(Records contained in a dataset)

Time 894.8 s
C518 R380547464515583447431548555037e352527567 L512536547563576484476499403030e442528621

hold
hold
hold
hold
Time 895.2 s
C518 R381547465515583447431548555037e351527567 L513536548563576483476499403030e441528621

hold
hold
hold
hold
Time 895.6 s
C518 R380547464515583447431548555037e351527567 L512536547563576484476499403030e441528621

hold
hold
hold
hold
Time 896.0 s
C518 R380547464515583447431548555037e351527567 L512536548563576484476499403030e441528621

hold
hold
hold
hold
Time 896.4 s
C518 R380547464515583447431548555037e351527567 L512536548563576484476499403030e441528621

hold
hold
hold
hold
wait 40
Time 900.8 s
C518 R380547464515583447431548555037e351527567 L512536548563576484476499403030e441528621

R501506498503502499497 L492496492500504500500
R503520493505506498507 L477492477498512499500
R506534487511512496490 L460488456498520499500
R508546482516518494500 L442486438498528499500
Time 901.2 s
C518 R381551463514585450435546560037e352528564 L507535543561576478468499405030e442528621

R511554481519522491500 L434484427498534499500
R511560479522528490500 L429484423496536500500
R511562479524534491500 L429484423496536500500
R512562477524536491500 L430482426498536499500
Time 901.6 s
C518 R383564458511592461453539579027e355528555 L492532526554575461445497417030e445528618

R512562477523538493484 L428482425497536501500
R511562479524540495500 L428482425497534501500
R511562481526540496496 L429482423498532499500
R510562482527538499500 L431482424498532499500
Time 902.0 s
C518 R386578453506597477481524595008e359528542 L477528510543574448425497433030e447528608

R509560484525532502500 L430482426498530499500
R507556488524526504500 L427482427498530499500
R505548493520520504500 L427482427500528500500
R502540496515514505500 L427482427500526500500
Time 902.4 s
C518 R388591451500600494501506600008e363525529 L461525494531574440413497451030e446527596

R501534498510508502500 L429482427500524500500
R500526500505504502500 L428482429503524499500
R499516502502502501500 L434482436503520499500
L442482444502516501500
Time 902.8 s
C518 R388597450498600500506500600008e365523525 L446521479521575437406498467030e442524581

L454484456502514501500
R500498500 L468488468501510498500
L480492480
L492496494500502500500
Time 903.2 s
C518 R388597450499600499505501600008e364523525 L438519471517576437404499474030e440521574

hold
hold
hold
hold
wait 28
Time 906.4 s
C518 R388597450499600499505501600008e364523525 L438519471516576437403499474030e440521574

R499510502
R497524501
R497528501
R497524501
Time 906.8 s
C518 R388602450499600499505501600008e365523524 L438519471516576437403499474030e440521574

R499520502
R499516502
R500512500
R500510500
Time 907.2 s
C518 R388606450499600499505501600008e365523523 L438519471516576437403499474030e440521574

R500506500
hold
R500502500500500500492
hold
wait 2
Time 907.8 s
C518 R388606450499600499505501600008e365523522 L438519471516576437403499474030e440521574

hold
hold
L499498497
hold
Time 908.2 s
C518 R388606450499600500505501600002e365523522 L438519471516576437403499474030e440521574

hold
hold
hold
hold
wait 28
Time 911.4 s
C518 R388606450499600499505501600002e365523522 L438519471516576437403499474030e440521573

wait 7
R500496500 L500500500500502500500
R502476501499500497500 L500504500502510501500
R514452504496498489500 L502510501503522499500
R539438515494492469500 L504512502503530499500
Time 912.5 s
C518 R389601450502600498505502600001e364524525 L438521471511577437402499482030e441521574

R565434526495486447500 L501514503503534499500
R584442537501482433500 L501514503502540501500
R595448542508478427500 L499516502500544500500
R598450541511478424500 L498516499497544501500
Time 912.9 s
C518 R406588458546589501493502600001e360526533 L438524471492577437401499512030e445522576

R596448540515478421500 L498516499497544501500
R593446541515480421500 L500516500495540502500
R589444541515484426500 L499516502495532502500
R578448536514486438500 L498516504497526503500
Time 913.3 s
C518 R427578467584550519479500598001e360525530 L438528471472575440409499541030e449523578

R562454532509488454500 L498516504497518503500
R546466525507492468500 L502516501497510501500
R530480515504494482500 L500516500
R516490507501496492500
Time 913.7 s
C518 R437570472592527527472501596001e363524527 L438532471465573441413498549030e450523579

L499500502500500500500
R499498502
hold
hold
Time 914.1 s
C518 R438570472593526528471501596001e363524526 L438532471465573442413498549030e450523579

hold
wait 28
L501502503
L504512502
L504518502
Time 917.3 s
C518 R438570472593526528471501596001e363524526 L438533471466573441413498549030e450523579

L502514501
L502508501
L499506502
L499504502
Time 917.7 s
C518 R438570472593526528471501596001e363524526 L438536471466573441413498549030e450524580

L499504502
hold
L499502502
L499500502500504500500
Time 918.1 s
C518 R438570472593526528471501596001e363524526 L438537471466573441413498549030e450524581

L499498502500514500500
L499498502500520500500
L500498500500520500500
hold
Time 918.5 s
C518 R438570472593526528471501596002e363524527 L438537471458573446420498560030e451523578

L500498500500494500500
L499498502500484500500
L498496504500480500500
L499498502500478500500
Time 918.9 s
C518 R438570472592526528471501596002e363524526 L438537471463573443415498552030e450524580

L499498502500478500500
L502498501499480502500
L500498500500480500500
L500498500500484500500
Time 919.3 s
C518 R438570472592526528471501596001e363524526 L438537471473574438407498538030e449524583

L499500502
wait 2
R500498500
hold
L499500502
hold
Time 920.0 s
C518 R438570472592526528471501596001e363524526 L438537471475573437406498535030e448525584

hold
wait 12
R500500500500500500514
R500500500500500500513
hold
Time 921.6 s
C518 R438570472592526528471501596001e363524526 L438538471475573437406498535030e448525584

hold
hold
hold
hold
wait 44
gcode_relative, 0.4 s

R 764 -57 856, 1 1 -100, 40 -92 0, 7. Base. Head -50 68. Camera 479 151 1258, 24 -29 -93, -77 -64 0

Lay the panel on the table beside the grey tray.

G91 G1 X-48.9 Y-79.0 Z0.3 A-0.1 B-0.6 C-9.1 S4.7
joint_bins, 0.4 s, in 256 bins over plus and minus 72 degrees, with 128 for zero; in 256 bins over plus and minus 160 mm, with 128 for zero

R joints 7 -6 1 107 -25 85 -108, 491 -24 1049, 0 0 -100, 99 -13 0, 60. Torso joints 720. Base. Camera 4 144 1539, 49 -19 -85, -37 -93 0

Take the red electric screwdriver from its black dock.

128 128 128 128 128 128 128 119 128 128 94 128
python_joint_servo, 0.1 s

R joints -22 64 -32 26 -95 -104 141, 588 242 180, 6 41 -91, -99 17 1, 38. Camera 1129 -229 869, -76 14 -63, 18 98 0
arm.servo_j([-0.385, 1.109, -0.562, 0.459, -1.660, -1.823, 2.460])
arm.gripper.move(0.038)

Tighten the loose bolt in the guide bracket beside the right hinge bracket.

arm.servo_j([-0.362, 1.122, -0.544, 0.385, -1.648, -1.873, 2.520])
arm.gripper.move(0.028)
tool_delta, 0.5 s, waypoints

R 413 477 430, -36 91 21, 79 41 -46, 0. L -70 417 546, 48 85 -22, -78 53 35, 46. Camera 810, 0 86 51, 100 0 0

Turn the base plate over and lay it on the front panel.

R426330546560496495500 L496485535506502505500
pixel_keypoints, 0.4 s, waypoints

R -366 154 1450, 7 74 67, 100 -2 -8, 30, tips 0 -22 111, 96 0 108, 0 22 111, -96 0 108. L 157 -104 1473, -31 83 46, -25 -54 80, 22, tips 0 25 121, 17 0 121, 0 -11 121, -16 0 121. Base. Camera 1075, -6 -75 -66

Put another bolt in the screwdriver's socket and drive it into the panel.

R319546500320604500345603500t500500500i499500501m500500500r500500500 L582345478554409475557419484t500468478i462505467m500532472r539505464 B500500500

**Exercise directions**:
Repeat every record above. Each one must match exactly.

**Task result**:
Time 894.8 s
C518 R380547464515583447431548555037e352527567 L512536547563576484476499403030e442528621

hold
hold
hold
hold
Time 895.2 s
C518 R381547465515583447431548555037e351527567 L513536548563576483476499403030e441528621

hold
hold
hold
hold
Time 895.6 s
C518 R380547464515583447431548555037e351527567 L512536547563576484476499403030e441528621

hold
hold
hold
hold
Time 896.0 s
C518 R380547464515583447431548555037e351527567 L512536548563576484476499403030e441528621

hold
hold
hold
hold
Time 896.4 s
C518 R380547464515583447431548555037e351527567 L512536548563576484476499403030e441528621

hold
hold
hold
hold
wait 40
Time 900.8 s
C518 R380547464515583447431548555037e351527567 L512536548563576484476499403030e441528621

R501506498503502499497 L492496492500504500500
R503520493505506498507 L477492477498512499500
R506534487511512496490 L460488456498520499500
R508546482516518494500 L442486438498528499500
Time 901.2 s
C518 R381551463514585450435546560037e352528564 L507535543561576478468499405030e442528621

R511554481519522491500 L434484427498534499500
R511560479522528490500 L429484423496536500500
R511562479524534491500 L429484423496536500500
R512562477524536491500 L430482426498536499500
Time 901.6 s
C518 R383564458511592461453539579027e355528555 L492532526554575461445497417030e445528618

R512562477523538493484 L428482425497536501500
R511562479524540495500 L428482425497534501500
R511562481526540496496 L429482423498532499500
R510562482527538499500 L431482424498532499500
Time 902.0 s
C518 R386578453506597477481524595008e359528542 L477528510543574448425497433030e447528608

R509560484525532502500 L430482426498530499500
R507556488524526504500 L427482427498530499500
R505548493520520504500 L427482427500528500500
R502540496515514505500 L427482427500526500500
Time 902.4 s
C518 R388591451500600494501506600008e363525529 L461525494531574440413497451030e446527596

R501534498510508502500 L429482427500524500500
R500526500505504502500 L428482429503524499500
R499516502502502501500 L434482436503520499500
L442482444502516501500
Time 902.8 s
C518 R388597450498600500506500600008e365523525 L446521479521575437406498467030e442524581

L454484456502514501500
R500498500 L468488468501510498500
L480492480
L492496494500502500500
Time 903.2 s
C518 R388597450499600499505501600008e364523525 L438519471517576437404499474030e440521574

hold
hold
hold
hold
wait 28
Time 906.4 s
C518 R388597450499600499505501600008e364523525 L438519471516576437403499474030e440521574

R499510502
R497524501
R497528501
R497524501
Time 906.8 s
C518 R388602450499600499505501600008e365523524 L438519471516576437403499474030e440521574

R499520502
R499516502
R500512500
R500510500
Time 907.2 s
C518 R388606450499600499505501600008e365523523 L438519471516576437403499474030e440521574

R500506500
hold
R500502500500500500492
hold
wait 2
Time 907.8 s
C518 R388606450499600499505501600008e365523522 L438519471516576437403499474030e440521574

hold
hold
L499498497
hold
Time 908.2 s
C518 R388606450499600500505501600002e365523522 L438519471516576437403499474030e440521574

hold
hold
hold
hold
wait 28
Time 911.4 s
C518 R388606450499600499505501600002e365523522 L438519471516576437403499474030e440521573

wait 7
R500496500 L500500500500502500500
R502476501499500497500 L500504500502510501500
R514452504496498489500 L502510501503522499500
R539438515494492469500 L504512502503530499500
Time 912.5 s
C518 R389601450502600498505502600001e364524525 L438521471511577437402499482030e441521574

R565434526495486447500 L501514503503534499500
R584442537501482433500 L501514503502540501500
R595448542508478427500 L499516502500544500500
R598450541511478424500 L498516499497544501500
Time 912.9 s
C518 R406588458546589501493502600001e360526533 L438524471492577437401499512030e445522576

R596448540515478421500 L498516499497544501500
R593446541515480421500 L500516500495540502500
R589444541515484426500 L499516502495532502500
R578448536514486438500 L498516504497526503500
Time 913.3 s
C518 R427578467584550519479500598001e360525530 L438528471472575440409499541030e449523578

R562454532509488454500 L498516504497518503500
R546466525507492468500 L502516501497510501500
R530480515504494482500 L500516500
R516490507501496492500
Time 913.7 s
C518 R437570472592527527472501596001e363524527 L438532471465573441413498549030e450523579

L499500502500500500500
R499498502
hold
hold
Time 914.1 s
C518 R438570472593526528471501596001e363524526 L438532471465573442413498549030e450523579

hold
wait 28
L501502503
L504512502
L504518502
Time 917.3 s
C518 R438570472593526528471501596001e363524526 L438533471466573441413498549030e450523579

L502514501
L502508501
L499506502
L499504502
Time 917.7 s
C518 R438570472593526528471501596001e363524526 L438536471466573441413498549030e450524580

L499504502
hold
L499502502
L499500502500504500500
Time 918.1 s
C518 R438570472593526528471501596001e363524526 L438537471466573441413498549030e450524581

L499498502500514500500
L499498502500520500500
L500498500500520500500
hold
Time 918.5 s
C518 R438570472593526528471501596002e363524527 L438537471458573446420498560030e451523578

L500498500500494500500
L499498502500484500500
L498496504500480500500
L499498502500478500500
Time 918.9 s
C518 R438570472592526528471501596002e363524526 L438537471463573443415498552030e450524580

L499498502500478500500
L502498501499480502500
L500498500500480500500
L500498500500484500500
Time 919.3 s
C518 R438570472592526528471501596001e363524526 L438537471473574438407498538030e449524583

L499500502
wait 2
R500498500
hold
L499500502
hold
Time 920.0 s
C518 R438570472592526528471501596001e363524526 L438537471475573437406498535030e448525584

hold
wait 12
R500500500500500500514
R500500500500500500513
hold
Time 921.6 s
C518 R438570472592526528471501596001e363524526 L438538471475573437406498535030e448525584

hold
hold
hold
hold
wait 44
gcode_relative, 0.4 s

R 764 -57 856, 1 1 -100, 40 -92 0, 7. Base. Head -50 68. Camera 479 151 1258, 24 -29 -93, -77 -64 0

Lay the panel on the table beside the grey tray.

G91 G1 X-48.9 Y-79.0 Z0.3 A-0.1 B-0.6 C-9.1 S4.7
joint_bins, 0.4 s, in 256 bins over plus and minus 72 degrees, with 128 for zero; in 256 bins over plus and minus 160 mm, with 128 for zero

R joints 7 -6 1 107 -25 85 -108, 491 -24 1049, 0 0 -100, 99 -13 0, 60. Torso joints 720. Base. Camera 4 144 1539, 49 -19 -85, -37 -93 0

Take the red electric screwdriver from its black dock.

128 128 128 128 128 128 128 119 128 128 94 128
python_joint_servo, 0.1 s

R joints -22 64 -32 26 -95 -104 141, 588 242 180, 6 41 -91, -99 17 1, 38. Camera 1129 -229 869, -76 14 -63, 18 98 0
arm.servo_j([-0.385, 1.109, -0.562, 0.459, -1.660, -1.823, 2.460])
arm.gripper.move(0.038)

Tighten the loose bolt in the guide bracket beside the right hinge bracket.

arm.servo_j([-0.362, 1.122, -0.544, 0.385, -1.648, -1.873, 2.520])
arm.gripper.move(0.028)
tool_delta, 0.5 s, waypoints

R 413 477 430, -36 91 21, 79 41 -46, 0. L -70 417 546, 48 85 -22, -78 53 35, 46. Camera 810, 0 86 51, 100 0 0

Turn the base plate over and lay it on the front panel.

R426330546560496495500 L496485535506502505500
pixel_keypoints, 0.4 s, waypoints

R -366 154 1450, 7 74 67, 100 -2 -8, 30, tips 0 -22 111, 96 0 108, 0 22 111, -96 0 108. L 157 -104 1473, -31 83 46, -25 -54 80, 22, tips 0 25 121, 17 0 121, 0 -11 121, -16 0 121. Base. Camera 1075, -6 -75 -66

Put another bolt in the screwdriver's socket and drive it into the panel.

R319546500320604500345603500t500500500i499500501m500500500r500500500 L582345478554409475557419484t500468478i462505467m500532472r539505464 B500500500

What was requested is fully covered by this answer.